1. Какие библиотеки Python используются для анализа биомедицинских графов в данном руководстве?
В данном руководстве используются следующие библиотеки Python: BioCypher, Pandas, NumPy, NetworkX, Matplotlib и Seaborn. Эти библиотеки позволяют обрабатывать данные, создавать графы знаний и визуализировать отношения между биологическими сущностями.
2. Как в руководстве определяется класс BiomedicalAIAgent и какие функции он выполняет?
Класс BiomedicalAIAgent определён как основной механизм для анализа графов биомедицинских знаний с использованием BioCypher. В конструкторе класса проверяется доступность BioCypher и инициализируется его использование, если это возможно. В противном случае используется подход только с NetworkX. Класс также содержит функции для генерации синтетических данных, визуализации сети и выполнения интеллектуальных запросов.
3. Какие методы используются для генерации синтетических данных в руководстве?
Для генерации синтетических данных в руководстве используется метод generatesyntheticdata(). Этот метод заполняет граф реалистичными биологическими сущностями, такими как гены, заболевания, лекарства и пути, и моделирует их взаимодействия через случайно сгенерированные, но биологически значимые отношения.

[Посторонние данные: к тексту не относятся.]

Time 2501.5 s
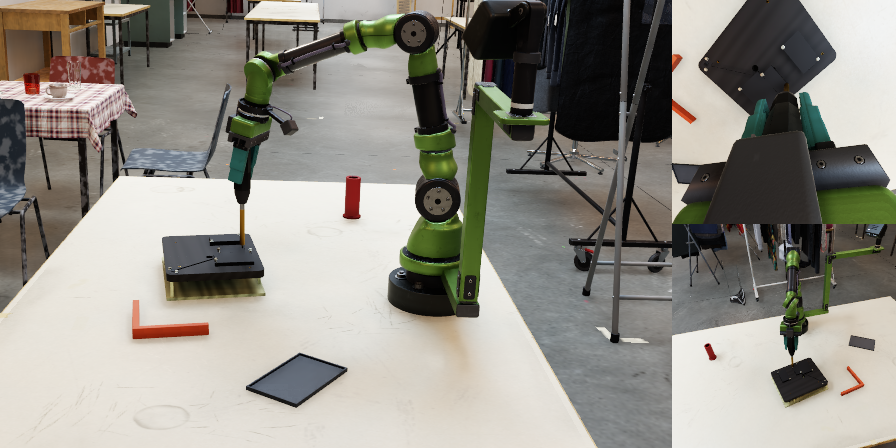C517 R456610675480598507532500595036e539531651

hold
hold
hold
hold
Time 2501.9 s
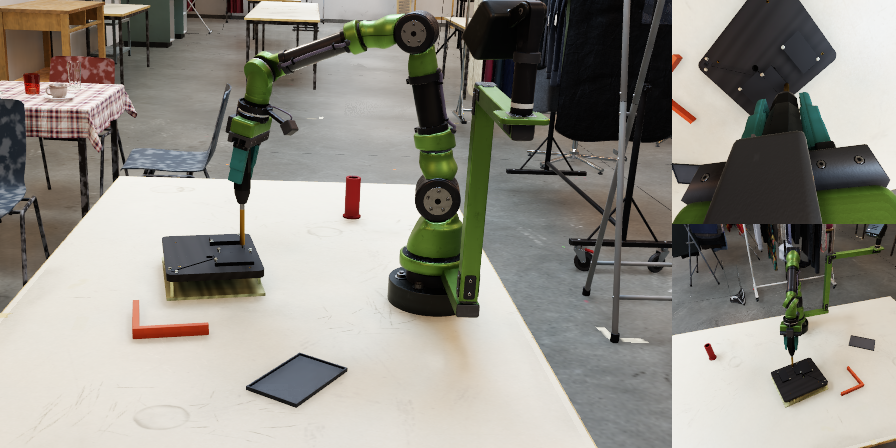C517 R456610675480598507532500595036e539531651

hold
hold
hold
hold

4. Как визуализируется граф знаний в руководстве?
Граф знаний визуализируется с помощью метода visualize_network(). Этот метод помогает интуитивно понять взаимодействия между биомедицинскими сущностями. Для визуализации используется библиотека Matplotlib, которая позволяет создать наглядное представление графа.
5. Какие аналитические исследования можно провести с помощью AI-агента BioCypher?
С помощью AI-агента BioCypher можно провести следующие аналитические исследования: анализ целевых лекарственных препаратов (Drug Target Analysis), анализ ассоциаций генов и заболеваний (Disease-Gene Associations), анализ связности путей (Pathway Connectivity Analysis) и анализ центральности сети (Network Centrality Analysis).